Смок отвлеклась от ее слов, и, быть может, ее уже не слушала, но Варя продолжала, ей нужно было высказаться:
– Однажды Он коснется меня, может, мы столкнемся плечом в каком-нибудь ресторане или в театре, или Он улыбнется мне из окна своего автомобиля и остановиться, чтобы спросить… Помню ли? О-о-о, какой же это бред!
– Ну, почему же! – Смок улыбнулась. – Из этого выйдет отличная любовная история.

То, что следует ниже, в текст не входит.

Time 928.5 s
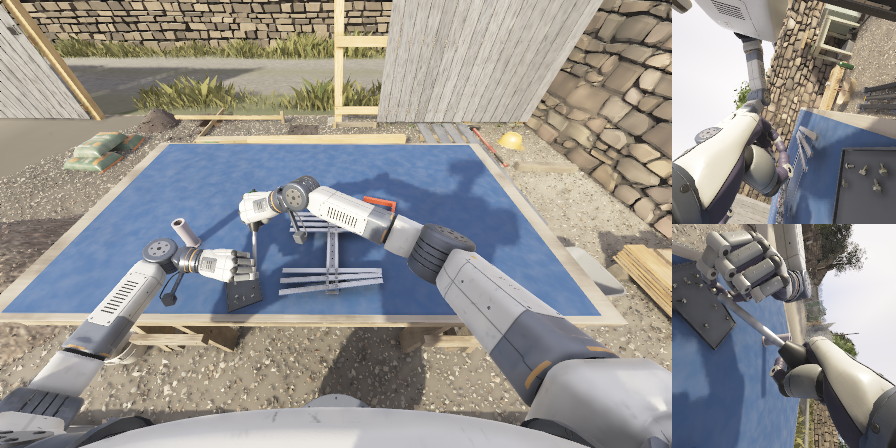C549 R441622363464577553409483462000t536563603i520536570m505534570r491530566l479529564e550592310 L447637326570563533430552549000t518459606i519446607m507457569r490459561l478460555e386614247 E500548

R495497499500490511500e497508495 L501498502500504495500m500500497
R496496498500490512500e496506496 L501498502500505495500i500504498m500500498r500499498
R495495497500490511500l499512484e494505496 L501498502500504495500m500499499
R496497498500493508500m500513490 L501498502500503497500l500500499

– Да, но это не про нас. Я чувствую жжение между лопаток, словно на меня наведен снайперский прицел. Я обернусь и увижу только Его глаза, невольно покраснею и отвернусь, закрою глаза. А когда их открою и снова обернусь, Он уже будет совсем близко, за моей спиной. Мы не станем ни о чем говорить, просто прижмемся друг к другу, потому что уже сотню лет знакомы друг с другом и знаем, что больше не увидимся вновь. И я буду молиться о том, чтобы запомнить это мгновение как можно лучше, а не так, как помню все наши прежние встречи.

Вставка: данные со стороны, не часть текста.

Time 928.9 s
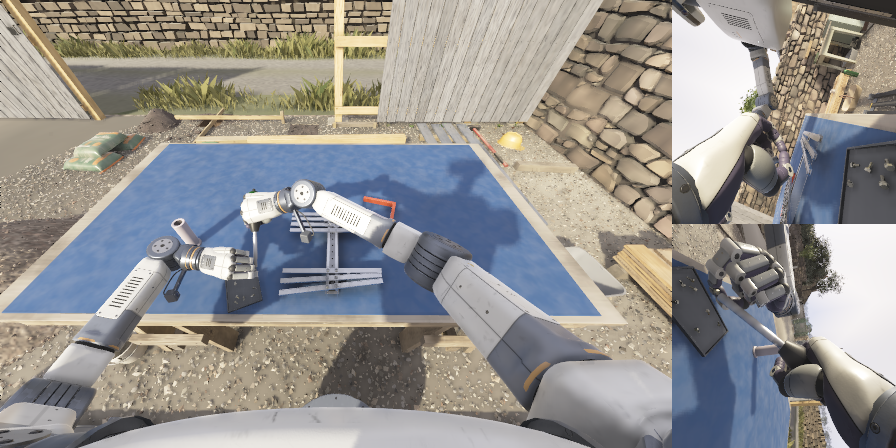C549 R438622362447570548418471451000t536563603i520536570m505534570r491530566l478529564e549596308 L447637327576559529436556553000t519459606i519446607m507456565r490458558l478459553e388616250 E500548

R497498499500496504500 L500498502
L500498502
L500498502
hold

– Такое чувство, что ваша встреча уже состоялась, и то, о чем ты говоришь, уже произошло! Вы навсегда запомнили о существовании друг друга и никогда впредь не наберетесь сил вновь заговорить. Он уже держал тебя за плечи, а ты забыла, потому что Он так велел – это только Его воспоминание и боль, которая связана с Ним, тоже принадлежит только Ему. Я не хочу тебя расстроить и не отрекаюсь от своих слов, ты все же найдешь Его, вот только не знаю, будешь ли ты этому рада.
– У меня есть основания полагать, что ты знаешь о Его существовании чуть ли не больше, чем знаю я. И ты не хочешь об этом говорить! Ну и черт с этим! Я однажды сама все пойму.
– Во что ты веришь? В то, что смерть принесет нам забвение, или же придет сон, которому не будет конца, без образов? Без ощущений? Или же ты попадешь в «сеть», по которой уже привыкла путешествовать? Умоляю, не говори мне, что веришь во всю эту чушь!
– Я верю во встречу с Ним! В город из стекла, который станет нашим с Ним домом.
– А рай или ад? Немыслимые для и тебя перспективы загробной жизни?
– Рай и ад… Вполне может быть, что они существуют, но лишь для того, чтобы мне было чем вдохновиться в тот момент, когда я создала для себя образ демона, который потом полюбила. Если существует доброе провидение, то оно не имеет права называться таковым, пока искушает нас выдумками и карает безумием. А еще страшнее то, что всеми столь обожаемый Бог оставляет нас жить в мире, который сам некогда оставил и счел оскверненным. Видимо, ему не хватило места для багажа, или там, куда Он направился, запрещено содержать питомцев.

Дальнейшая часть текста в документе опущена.